Transport for Wales – Heart Of Wales Line

The Heart Of Wales Line runs between Llanelli in West Wales and Craven Arms in England.

  • It is around 150 miles long.
  • Trains take a few minutes over four hours between Swansea and Shrewsbury stations.

It is one of those rail lines, that could be a serious tourism asset.

Would Short HSTs add to the experience?

Transport for Wales -North Wales Main Line

The North Wales Main Line is another line, where iconic Short HSTs might attract passengers.

Conclusion On Routes

There are certainly several places where Short HSTs could be gainfully employed.

Could Any Other Trains Be Used?

The specification could be something like this.

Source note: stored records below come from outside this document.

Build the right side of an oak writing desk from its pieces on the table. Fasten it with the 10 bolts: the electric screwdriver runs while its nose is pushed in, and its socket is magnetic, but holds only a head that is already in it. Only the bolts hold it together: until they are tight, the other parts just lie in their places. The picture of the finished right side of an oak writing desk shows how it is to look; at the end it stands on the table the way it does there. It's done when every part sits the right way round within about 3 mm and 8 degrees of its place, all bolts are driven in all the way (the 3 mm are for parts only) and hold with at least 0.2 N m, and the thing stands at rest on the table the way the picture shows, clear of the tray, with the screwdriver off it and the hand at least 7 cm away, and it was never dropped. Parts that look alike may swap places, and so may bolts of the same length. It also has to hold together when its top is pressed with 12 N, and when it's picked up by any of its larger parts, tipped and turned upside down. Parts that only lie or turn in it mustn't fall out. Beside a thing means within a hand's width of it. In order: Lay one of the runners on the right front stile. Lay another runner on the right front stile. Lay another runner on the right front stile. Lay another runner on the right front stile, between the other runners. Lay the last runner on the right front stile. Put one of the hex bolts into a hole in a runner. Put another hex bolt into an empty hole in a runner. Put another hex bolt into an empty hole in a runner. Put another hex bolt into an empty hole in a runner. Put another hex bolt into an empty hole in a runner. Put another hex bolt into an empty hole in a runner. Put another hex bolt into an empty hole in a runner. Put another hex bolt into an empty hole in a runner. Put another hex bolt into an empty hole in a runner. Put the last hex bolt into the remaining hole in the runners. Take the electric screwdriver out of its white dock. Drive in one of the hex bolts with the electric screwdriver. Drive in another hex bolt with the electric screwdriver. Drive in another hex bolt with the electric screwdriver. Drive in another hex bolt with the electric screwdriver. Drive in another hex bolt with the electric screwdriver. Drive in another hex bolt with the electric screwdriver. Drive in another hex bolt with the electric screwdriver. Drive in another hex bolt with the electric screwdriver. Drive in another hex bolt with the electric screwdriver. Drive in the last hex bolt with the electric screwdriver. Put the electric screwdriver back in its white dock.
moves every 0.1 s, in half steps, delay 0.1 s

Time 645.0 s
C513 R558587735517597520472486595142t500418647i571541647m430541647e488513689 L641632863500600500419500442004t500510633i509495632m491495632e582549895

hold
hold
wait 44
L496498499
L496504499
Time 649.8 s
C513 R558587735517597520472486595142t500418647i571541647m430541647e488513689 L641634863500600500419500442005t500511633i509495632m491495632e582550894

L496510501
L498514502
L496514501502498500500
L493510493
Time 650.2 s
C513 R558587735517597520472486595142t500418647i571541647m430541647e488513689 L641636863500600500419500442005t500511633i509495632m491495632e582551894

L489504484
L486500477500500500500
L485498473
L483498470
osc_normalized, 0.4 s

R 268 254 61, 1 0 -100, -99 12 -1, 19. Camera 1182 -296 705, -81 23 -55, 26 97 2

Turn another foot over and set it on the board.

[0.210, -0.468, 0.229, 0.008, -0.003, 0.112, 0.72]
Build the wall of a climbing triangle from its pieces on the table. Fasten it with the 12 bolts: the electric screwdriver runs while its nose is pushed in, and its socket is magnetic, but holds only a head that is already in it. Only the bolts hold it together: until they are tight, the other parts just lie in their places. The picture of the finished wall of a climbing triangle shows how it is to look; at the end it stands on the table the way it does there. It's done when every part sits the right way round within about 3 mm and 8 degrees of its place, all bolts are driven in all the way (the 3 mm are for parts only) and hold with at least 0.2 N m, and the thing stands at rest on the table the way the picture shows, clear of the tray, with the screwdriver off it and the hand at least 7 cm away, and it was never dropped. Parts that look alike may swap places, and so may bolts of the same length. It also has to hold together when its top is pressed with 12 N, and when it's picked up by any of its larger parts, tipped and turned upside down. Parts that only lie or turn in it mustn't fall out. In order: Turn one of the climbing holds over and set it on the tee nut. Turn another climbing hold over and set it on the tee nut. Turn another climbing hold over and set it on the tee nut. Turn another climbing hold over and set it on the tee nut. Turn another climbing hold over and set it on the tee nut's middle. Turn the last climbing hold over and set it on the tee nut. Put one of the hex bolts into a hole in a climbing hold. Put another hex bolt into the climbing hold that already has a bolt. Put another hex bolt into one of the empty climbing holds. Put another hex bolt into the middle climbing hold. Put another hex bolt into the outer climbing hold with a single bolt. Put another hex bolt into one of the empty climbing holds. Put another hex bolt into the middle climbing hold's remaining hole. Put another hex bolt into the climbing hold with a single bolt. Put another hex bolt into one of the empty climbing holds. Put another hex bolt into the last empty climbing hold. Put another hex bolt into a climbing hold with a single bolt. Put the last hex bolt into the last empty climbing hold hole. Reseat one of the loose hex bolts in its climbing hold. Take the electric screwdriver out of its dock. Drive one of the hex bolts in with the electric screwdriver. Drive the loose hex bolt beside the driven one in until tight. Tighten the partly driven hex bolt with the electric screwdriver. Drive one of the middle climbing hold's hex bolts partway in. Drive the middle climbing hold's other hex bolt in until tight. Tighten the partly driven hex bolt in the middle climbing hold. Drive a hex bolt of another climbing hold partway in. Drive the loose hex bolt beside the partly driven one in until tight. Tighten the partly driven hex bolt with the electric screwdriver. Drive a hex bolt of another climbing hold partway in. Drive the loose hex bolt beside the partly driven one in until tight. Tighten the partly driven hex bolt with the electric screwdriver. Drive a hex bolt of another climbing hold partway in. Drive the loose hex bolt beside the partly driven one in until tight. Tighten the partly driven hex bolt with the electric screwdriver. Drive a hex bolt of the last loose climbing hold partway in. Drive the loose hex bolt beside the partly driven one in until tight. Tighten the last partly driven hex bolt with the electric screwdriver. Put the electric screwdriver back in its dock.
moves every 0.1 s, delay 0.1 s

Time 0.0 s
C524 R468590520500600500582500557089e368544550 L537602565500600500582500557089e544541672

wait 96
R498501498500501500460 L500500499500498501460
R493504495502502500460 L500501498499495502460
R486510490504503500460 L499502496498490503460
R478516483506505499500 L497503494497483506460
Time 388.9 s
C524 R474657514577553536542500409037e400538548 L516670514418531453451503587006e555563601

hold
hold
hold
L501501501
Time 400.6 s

  • Four or five carriages.
  • Diesel, diesel bi-mode or hydrogen bi-mode.
  • Quality interior
  • 100, 110 or 125 mph top-speed.

Trains could be either new build or a rebuilt and/or refurbished older train.

Class 802 Train

Hitachi’s Class 802 train is in service.

  • It meets the specification.
  • It can seat somewhere between 326-342 passengers.
  • It can use electrification if it exists.

It would do a good job.

Class 755 Train

Stadler’s Class 755 train will soon be in service.

  • It meets the specification.
  • It is only a 100 mph train, but I suspect it can be uprated to 125 mph, as the electric version can handle this speed.
  • A four-car train  can seat 227 passengers.
  • It can use electrification if it exists.

It should do a good job.

Could HSTs Have Any Parcel Or Freight Applications?

This is always being suggested, but anything concerning freight or parcels must have the following characteristics.

  • They must be reliable.
  • They must be able to stick to a timetable.
  • They must have a hard-wearing interior, as they will have a hard life.
  • The small single doors would need to be replaced.
  • They must be able to accept standard freight pallets.
  • They must be quick and easy to load.

My biggest worry would be over the last two points. Would the trains just need three much modification to make them suitable for freight and parcels.

Could HSTs Have Heritage Applications?

Already a rake of Mark 3 coaches is going to be used with the  60163 steam locomotive.

But could HSTs in their own right find use in the heritage sector?

I think, that there could be space in the market for a few HSTs, which may have the sort of appeal to the younger generation, that steam trains had to my generation.

After all, I’ve had some of the best meals in my life in an HST.

Conclusion

They may be applications, but each will only use small numbers of trains.

So I’m afraid that some of these trains will go to scrap.

But then no-one can say, that they haven’t done well!